Para Eric Brasil, diretor da LCA, o desenho da tributação brasileira se distancia do padrão adotado em outros países. Ele lembra que mais de 90 nações aplicam algum tipo de isenção para pequenas encomendas, prática conhecida como regra de minimis (conceito jurídico do latim que significa "a lei não se ocupa com coisas pequenas"), mantendo a cobrança apenas sobre o consumo interno.

“O modelo mais eficiente é isentar o imposto de importação para remessas de baixo valor e tributar o consumo de forma uniforme, como fazem as economias desenvolvidas”, afirma Brasil.

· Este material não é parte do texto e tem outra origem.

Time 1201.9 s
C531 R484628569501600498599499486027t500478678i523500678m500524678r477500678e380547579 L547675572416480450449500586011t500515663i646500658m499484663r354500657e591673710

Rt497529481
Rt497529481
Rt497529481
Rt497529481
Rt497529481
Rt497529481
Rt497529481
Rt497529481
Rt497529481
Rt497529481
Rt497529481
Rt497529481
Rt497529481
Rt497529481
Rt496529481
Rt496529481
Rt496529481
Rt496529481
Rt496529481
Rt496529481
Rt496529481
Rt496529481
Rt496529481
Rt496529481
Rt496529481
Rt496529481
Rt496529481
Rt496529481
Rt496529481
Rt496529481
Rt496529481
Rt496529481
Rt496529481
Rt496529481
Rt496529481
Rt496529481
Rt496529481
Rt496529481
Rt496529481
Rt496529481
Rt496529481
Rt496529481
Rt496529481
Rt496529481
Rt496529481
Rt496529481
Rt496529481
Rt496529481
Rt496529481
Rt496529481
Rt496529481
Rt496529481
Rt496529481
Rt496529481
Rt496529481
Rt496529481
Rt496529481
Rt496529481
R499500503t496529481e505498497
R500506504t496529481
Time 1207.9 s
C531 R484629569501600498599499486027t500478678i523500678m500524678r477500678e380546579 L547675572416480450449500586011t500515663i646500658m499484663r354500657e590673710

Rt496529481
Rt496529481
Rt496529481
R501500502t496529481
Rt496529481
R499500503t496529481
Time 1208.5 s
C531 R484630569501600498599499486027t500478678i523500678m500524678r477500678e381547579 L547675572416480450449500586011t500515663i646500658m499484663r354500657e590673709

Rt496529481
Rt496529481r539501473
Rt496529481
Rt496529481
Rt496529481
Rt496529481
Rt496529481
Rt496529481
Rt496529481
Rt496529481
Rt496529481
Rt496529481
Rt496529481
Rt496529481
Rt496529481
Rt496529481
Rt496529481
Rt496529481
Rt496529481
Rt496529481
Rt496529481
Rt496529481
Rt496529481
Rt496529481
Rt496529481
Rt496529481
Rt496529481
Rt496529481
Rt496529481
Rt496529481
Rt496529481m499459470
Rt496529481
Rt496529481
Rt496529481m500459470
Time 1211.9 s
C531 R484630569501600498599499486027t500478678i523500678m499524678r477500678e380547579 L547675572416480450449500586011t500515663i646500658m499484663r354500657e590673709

Na perspectiva do governo, a política integra o esforço de recuperação fiscal e de reorganização das bases de arrecadação, sem criação de novos tributos internos. A Receita Federal tem defendido a medida como instrumento para reduzir distorções e assegurar concorrência justa entre produtos nacionais e importados.

Procurada, a Receita não respondeu até o fechamento desta edição. O Ministério do Desenvolvimento, Indústria, Comércio e Serviços (MDIC) também foi contatado, mas não se manifestou.

Debate em aberto

A Amobitec, que reúne empresas de mobilidade e plataformas digitais, argumenta que o e-commerce é um vetor de inclusão e inovação e que restrições tributárias podem limitar o acesso a produtos mais baratos.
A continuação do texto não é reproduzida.